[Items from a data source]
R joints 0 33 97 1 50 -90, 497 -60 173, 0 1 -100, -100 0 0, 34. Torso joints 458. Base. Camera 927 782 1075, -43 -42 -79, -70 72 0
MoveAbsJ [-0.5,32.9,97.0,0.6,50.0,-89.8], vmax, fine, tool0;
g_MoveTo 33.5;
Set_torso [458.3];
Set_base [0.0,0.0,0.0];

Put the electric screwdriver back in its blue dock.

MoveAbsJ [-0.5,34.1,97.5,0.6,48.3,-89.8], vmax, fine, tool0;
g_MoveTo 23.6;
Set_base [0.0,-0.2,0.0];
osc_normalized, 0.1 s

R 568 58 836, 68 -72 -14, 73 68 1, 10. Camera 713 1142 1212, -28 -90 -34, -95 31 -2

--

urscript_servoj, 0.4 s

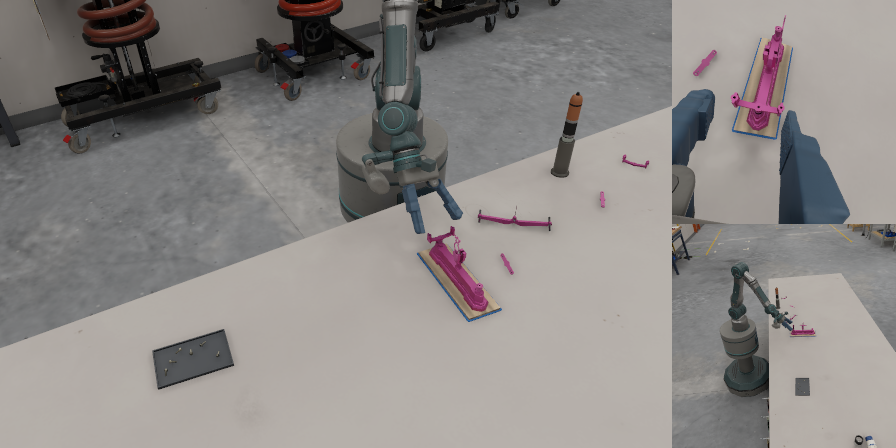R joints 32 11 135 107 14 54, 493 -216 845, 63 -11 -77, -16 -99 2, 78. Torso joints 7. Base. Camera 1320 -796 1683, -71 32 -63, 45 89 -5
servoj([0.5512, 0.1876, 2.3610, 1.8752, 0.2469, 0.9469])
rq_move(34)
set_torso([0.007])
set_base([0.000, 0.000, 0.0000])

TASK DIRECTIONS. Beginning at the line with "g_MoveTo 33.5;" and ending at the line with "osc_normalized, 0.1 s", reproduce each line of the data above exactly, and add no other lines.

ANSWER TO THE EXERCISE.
g_MoveTo 33.5;
Set_torso [458.3];
Set_base [0.0,0.0,0.0];

Put the electric screwdriver back in its blue dock.

MoveAbsJ [-0.5,34.1,97.5,0.6,48.3,-89.8], vmax, fine, tool0;
g_MoveTo 23.6;
Set_base [0.0,-0.2,0.0];
osc_normalized, 0.1 s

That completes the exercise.